Science Data Processing Workflow

General Workflow

See Associations and JWST for an overview of how JWST uses associations. This document describes how associations are used by the ground processing system to execute the level 2 and level 3 pipelines based on.

Up to the initial calibration step calwebb_detector1, the science exposures are treated individually. However, starting at the level 2 calibration step, exposures may need other exposures in order to be further processed. Instead of creating a single monolithic pipeline, the workflow uses the associations to determine what pipeline should be executed and when to execute them. In the figure below, this wait-then-execute process is represented by the workflow trigger. The workflow reads the contents of an association to determine what exposures, and possibly other files, are needed to continue processing. The workflow then waits until all exposures exist. At that point, the related calibration step is executed with the association as input.

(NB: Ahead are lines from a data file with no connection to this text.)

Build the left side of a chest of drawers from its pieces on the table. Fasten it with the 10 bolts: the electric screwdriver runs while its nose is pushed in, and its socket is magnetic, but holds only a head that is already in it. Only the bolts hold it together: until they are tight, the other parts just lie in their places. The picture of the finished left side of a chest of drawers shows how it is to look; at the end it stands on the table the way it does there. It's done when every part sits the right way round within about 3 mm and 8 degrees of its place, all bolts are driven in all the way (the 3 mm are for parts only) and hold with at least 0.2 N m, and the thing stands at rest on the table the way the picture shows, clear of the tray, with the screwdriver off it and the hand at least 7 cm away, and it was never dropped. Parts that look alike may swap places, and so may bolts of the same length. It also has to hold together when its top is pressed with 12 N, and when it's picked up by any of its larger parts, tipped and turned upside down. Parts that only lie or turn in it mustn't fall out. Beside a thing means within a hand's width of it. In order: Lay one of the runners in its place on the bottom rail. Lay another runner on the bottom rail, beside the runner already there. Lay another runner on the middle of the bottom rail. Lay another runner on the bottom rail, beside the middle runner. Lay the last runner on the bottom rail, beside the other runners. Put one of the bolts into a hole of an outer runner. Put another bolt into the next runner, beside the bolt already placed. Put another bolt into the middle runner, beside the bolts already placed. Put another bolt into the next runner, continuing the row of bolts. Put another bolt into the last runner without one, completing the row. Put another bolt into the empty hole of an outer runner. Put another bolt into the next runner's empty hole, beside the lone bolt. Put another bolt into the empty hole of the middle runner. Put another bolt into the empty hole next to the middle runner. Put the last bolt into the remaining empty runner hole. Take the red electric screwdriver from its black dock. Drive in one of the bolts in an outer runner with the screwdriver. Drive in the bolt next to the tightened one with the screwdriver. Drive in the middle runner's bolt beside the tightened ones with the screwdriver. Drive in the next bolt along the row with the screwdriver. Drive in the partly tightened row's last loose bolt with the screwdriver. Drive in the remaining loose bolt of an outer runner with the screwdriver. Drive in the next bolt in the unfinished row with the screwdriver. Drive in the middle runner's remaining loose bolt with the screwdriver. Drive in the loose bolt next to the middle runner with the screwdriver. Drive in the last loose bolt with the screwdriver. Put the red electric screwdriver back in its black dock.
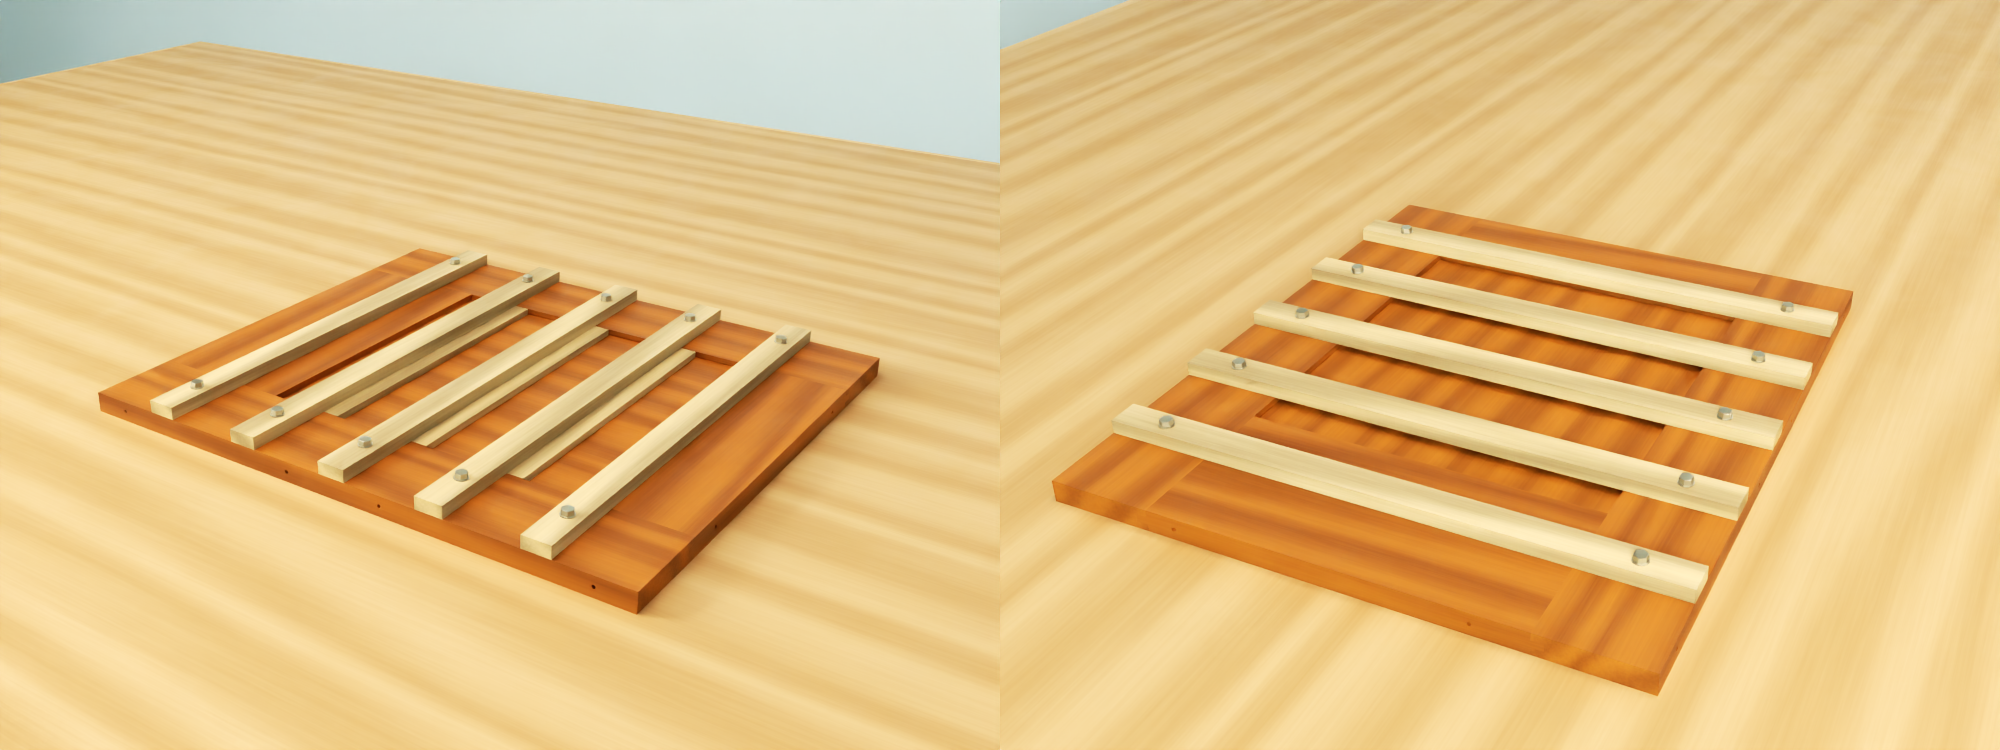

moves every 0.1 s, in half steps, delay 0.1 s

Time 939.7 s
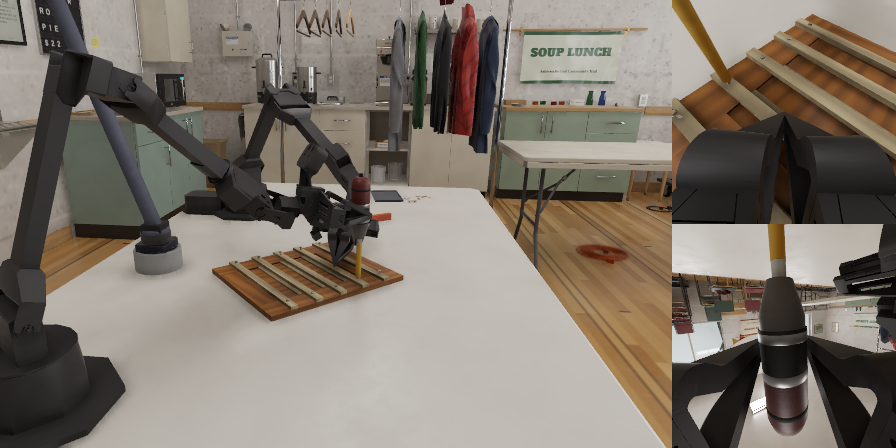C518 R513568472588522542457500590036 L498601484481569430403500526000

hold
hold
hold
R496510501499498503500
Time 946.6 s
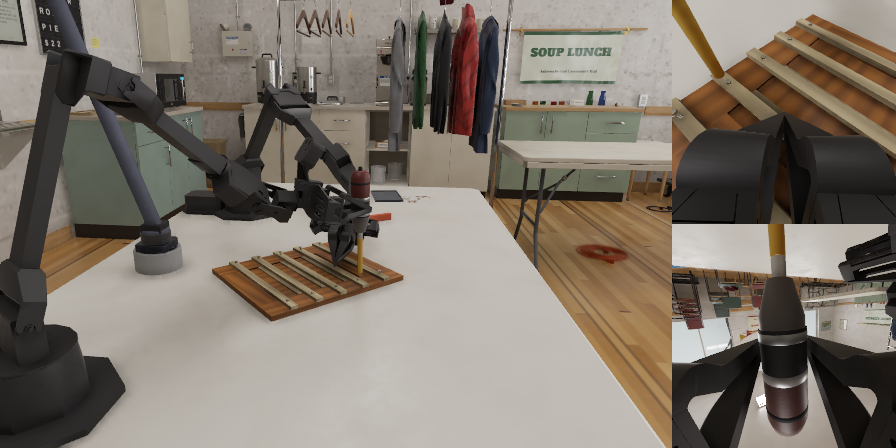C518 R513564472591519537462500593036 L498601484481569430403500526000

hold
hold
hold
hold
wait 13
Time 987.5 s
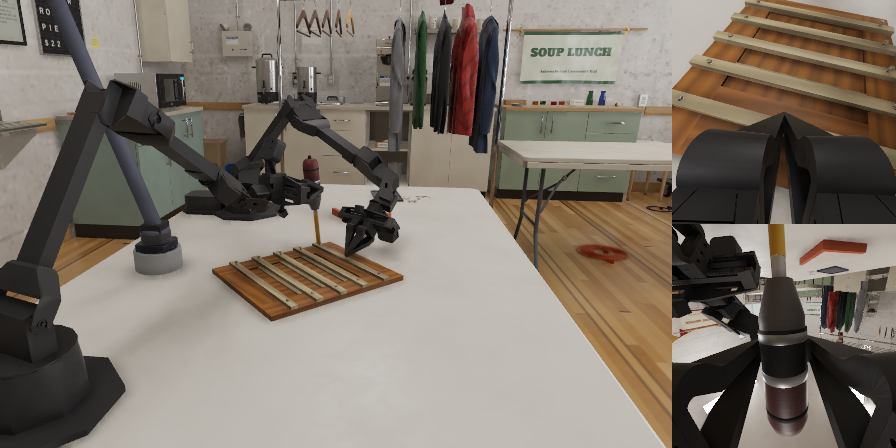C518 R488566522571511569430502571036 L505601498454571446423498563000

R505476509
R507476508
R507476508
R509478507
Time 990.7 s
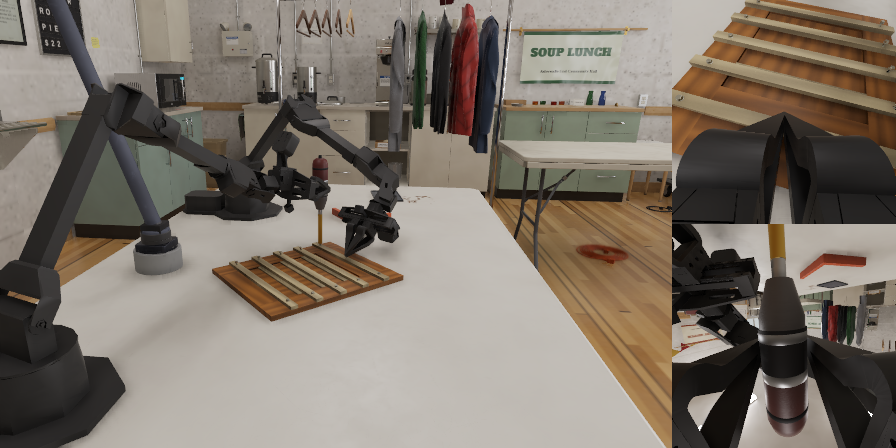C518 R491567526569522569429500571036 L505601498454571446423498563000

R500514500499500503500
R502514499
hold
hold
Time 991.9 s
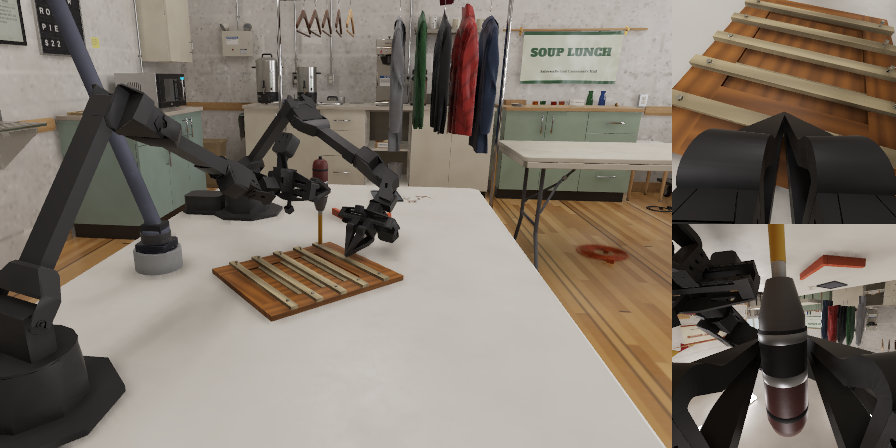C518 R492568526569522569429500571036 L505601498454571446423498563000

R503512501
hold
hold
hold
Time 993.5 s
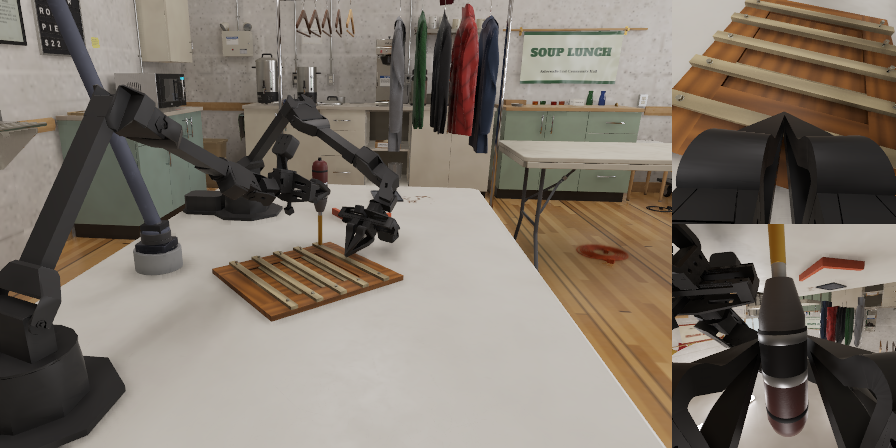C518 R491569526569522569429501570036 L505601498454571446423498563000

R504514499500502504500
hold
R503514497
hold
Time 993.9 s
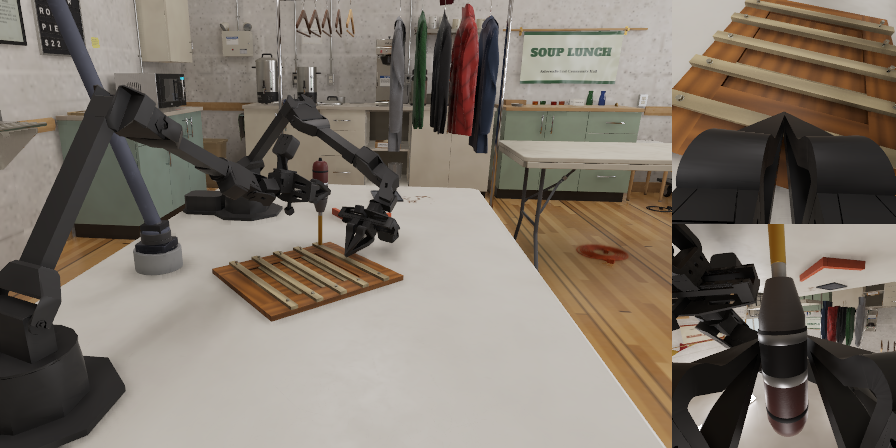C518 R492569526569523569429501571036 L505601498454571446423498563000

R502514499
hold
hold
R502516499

With this finer granularity, the workflow can run more processes parallel, and allows the operators deeper visibility into the progression of the data through the system.

../../_images/workflow-generic.png

Figure 1: General workflow through level 2 and level 3 processing

The figure represents the following workflow:

  • Data comes down from the observatory and is converted to the raw FITS files.

  • calwebb_detector1 is run on each file to convert the data to the countrate format.

  • In parallel with calwebb_detector1, the Pool Maker collects the list of downloaded exposures and places them in the Association Pool.

  • When enough exposures have been download to complete an Association Candidate, such as an Observation Candidate, the Pool Maker calls the Association Generator, asn_generate, to create the set of associations based on that Candidate.

  • For each association generated, the workflow creates a file watch list from the association, then waits until all exposures needed by that association come into existence.

  • When all exposures for an association exist, the workflow then executes the corresponding pipeline, passing the association as input.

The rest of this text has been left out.